春まだ浅くとも (2011/04/01掲載)


 平成23年度の初日を迎えました。例年なら気持ちも新たにがんばるぞという気分になるのですが、さすがに今年ばかりは……。ちなみに文化会館は昨年と同じスタッフですので、相変わらずよろしくお願いいたします。

■野田秀樹の勇気

 週刊誌アエラ3月28日号の表紙がいたずらに恐怖をあおるものだとして、野田秀樹が同誌連載の自主降板を決めたことが報じられていました。それはともかく、野田演劇の話を。

 野田さんの主宰する野田地図(NODA MAP)の第16回プロデュース公演「南へ」が、2月から3月末まで池袋の東京芸術劇場で上演されました。地震で3月11日から13日までの4公演は中止でしたが、休演日を挟み15日には早くも再開されました。まだ施設点検も覚束ないホールが多い中、加えて自粛ムードが高まる中、これは相当に勇気ある決断と見えました。

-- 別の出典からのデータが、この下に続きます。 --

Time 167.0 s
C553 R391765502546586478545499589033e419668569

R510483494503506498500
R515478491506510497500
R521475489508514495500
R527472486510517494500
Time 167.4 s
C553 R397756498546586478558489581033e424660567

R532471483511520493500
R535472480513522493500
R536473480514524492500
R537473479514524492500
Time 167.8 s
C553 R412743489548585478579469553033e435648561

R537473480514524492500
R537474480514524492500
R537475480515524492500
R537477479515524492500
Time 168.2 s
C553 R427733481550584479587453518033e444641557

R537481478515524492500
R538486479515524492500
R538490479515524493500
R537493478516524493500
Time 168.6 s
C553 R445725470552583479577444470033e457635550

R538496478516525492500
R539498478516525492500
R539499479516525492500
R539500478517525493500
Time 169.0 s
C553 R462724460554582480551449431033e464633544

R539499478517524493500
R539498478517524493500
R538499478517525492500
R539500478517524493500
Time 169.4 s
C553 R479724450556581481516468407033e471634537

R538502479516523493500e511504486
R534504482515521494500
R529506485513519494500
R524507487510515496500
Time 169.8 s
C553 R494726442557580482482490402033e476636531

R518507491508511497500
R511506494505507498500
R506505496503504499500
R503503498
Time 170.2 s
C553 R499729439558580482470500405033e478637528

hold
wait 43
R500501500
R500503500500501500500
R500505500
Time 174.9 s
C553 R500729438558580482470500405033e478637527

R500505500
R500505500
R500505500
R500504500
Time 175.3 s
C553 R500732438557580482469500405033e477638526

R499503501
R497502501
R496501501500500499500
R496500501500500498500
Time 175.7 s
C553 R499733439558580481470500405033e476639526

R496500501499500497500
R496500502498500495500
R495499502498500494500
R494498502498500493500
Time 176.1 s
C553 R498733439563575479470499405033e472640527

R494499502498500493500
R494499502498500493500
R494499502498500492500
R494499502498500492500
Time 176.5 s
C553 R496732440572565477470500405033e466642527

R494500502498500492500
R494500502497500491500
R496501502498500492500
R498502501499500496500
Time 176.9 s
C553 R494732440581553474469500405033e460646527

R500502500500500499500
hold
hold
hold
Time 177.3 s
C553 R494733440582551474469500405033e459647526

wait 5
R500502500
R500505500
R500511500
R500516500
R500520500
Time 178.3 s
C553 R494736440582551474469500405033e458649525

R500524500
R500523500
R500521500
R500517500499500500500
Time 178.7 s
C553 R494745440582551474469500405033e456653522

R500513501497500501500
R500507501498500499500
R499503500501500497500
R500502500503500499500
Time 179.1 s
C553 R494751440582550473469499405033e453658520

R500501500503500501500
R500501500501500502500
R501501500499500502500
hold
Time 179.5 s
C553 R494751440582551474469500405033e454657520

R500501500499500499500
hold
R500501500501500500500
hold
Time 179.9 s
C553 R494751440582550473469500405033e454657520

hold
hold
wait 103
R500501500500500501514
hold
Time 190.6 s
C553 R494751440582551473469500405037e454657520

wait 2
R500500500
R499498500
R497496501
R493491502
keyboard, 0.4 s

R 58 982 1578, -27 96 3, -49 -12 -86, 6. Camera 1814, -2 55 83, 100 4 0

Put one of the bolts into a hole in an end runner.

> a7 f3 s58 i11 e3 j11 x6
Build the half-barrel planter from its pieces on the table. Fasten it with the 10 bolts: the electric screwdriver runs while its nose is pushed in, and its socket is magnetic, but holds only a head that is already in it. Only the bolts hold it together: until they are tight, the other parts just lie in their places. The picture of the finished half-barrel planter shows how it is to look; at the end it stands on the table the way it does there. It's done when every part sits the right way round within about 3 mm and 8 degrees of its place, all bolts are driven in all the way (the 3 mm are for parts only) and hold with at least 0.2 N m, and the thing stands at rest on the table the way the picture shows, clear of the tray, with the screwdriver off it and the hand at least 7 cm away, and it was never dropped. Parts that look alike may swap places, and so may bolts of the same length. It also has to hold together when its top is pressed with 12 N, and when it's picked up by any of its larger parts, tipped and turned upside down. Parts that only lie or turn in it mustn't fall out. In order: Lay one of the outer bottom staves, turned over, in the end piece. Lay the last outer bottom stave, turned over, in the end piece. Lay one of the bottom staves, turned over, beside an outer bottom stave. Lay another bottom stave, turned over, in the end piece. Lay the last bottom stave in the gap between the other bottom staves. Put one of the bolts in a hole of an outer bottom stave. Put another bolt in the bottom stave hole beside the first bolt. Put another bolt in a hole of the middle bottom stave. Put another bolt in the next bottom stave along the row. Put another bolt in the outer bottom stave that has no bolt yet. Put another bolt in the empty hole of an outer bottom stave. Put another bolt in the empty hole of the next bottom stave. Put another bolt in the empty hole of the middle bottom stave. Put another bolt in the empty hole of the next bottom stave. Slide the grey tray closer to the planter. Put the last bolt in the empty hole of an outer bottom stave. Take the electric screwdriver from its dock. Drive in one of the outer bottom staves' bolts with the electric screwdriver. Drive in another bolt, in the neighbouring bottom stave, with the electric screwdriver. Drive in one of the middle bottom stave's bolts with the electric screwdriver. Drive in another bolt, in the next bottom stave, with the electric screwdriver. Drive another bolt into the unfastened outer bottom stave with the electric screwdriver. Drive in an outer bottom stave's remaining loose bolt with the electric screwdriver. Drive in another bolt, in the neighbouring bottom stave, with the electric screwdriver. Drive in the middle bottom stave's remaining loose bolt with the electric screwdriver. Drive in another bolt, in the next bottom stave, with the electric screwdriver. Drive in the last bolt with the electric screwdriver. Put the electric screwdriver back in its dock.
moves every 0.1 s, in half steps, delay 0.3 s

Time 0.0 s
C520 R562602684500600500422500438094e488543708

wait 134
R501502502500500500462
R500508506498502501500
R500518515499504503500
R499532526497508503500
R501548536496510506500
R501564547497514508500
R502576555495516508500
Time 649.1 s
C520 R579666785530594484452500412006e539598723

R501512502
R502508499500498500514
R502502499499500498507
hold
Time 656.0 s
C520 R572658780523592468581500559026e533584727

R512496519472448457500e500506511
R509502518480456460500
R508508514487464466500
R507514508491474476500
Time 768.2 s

 野田さんは、マスコミに煽られる人々の買い漁りや、異様なほどの自主規制の先に危ないものを見ています。日本人の心底には事大主義とでもいうべきものがある、というのは晩年の柳田國男の苦い述懐ですが、現に音楽や美術や演劇が自由にできない時代が2世代ほど昔にはあったわけで、それは自主規制の塊りのような時代でした。

 このような時に演劇公演を行うのは、震災で亡くなった方や被災し避難して苦しんでいる人たちを忘れろということではありません。劇場の火が消えるときは、そのような人たちのことを忘れ、ココロを忘れてしまう時だと思い定め、野田さんは上演再開に踏み切ったのです。

 うーむ、分かりやすくまとめようとして失敗しているような…。野田地図のHPに再開時の野田さんの舞台あいさつが載っているので、読んでみてください。題して「劇場の灯を消してはいけない」。舞台に携わる人や文化芸術に関心のある人すべてにとって必読ではないでしょうか。


■こんな時の東京は

 事業の打合せのため、先日久しぶりに東京に出張してきました。このような時期に行くのはどうかとも思いましたが、こんな時の東京の姿を見るのも得難い機会なので行ってきました。

 行きの飛行機でのこと。航路がいつもとは違いました。飛行中機長のアナウンスが「皆さま、左手前方には牡鹿半島が見えております」というではありませんか。びっくりです。空は快晴、海は美しく輝いて、眼下に広がるのは一見日本の美しい風景です。飛行機からでは被害状況は分かりません。ただ美しいとしか見えないのです。悲惨さが目に入らなくなる距離というものがあるのですね。それでもその後しばらく仙台湾に沿って南下すると、浸水した市街地や農地がはっきり見えてきました。あそこで亡くなった人、苦しんでいる人が大勢いると思うと、快適な飛行機で移動しているのが申し訳ないような、とても落ち着かない気分でした。

 都内では、街を歩いている人も少なく、あんなに歩きやすい休日の新宿や池袋は初めてです。省エネも相当本気で行われていて、車と宣伝の音が少ないのはいいですね。3月いっぱいクラシックの公演はほとんどが中止。ディズニーランドは閉まっているし、美術館・博物館も軒並み閉館です。その代りといってはなんですが、寄席は営業していました。

 計画停電と放射能不安と大館より余震の多い東京。東北関東大震災の影響は想像以上のものです。


■年間鑑賞券今年はお休み

 毎年楽しみにしている方も多い年間鑑賞券ですが、残念ながら今年度は発行いたしません。助成事業など割引のできない公演が多くなってしまったためですが、助成事業の読売日本交響楽団と吉田正記念オーケストラはそれぞれ通常の半額程の料金になりますからぜひお楽しみに。

 23年度事業のラインナップは、字数の関係で次回発表とします。ちなみに今年は結構な大物が複数来るかもしれません。ただいま着々と調整中です。といいながらメジャーな公演は勝手に発表できないのが辛いところですが。


■3つほど募集中

 年会費千円で先行予約や割引特典のある文化会館友の会の23年度会員募集中です。いつでも入会できますが、入るならやはりお早い内に。

 高校生イベント企画ワークショップのメンバー募集中。イベント企画やフリーペーパー制作に興味のある高校新1年生と2年生を熱烈に待ってます。遊べますよ。

 県内に二つだけの児童合唱団。そのひとつ、大館ジュニアコーラスの団員募集中。小中高生なら誰でも入れます。今年は名門西六郷少年少女合唱団と共演予定です。